The comic is a part-time job for DeMarco, who also works at a nursing home, does silk-screening, and helps out at a skating rink. James says that his fascination for cartooning began very young, drawing inspiration from classics such as The Family Circus, Peanuts and Dennis the Menace.

In addition to Small Saves, He also illustrated a children's book about ice hockey, written by Darren Hersh, called Holy Moly, We Need a Goalie!: Robbin to the Rescue! DeMarco has also authored and illustrated another children's book called The Dinosaurs of Winter.

==Distribution==
Small Saves has appeared in hockey-related publications such as USA Hockey Magazine, Independent Sports News, Goalie's World magazine and InsideHockey, and is linked through NHL.com. DeMarco has said his aim is for Small Saves "to be in every hockey media type there is."

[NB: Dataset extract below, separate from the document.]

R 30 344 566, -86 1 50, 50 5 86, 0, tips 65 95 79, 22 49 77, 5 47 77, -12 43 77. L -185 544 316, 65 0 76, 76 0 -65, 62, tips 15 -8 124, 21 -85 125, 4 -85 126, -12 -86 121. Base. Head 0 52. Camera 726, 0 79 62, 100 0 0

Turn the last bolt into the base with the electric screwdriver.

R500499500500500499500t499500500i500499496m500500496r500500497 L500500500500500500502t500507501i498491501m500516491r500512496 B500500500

The Canadian Make-a-Wish foundation publishes a black-and-white version of the strip in coloring books that it provides to children in hospitals.

===Compendiums===
Eight volumes of collected Small Saves cartoons have been published. These include:

- DeMarco, James (2014). "Goalie on Vacation: A collection of Small Saves cartoons!"
- DeMarco, James (2014). "Renegade Goaltender: The continued cartoon antics of Small Saves"
- DeMarco, James (2014). "Where's My Defense...? Even more cartoon antics of Small Saves!"
- DeMarco, James (2015). "The Goaltenders' Creed: A Small Saves Storybook"
- DeMarco, James (2017). "When the Game Calls: A Small Saves Storybook"
- DeMarco, James (2017). "The Day the Dinosaurs Played Hockey: A Small Saves Storybook"

=== Merchandise ===
Small Saves has a variety of merchandise, including T-shirts, mugs, stickers, and coasters.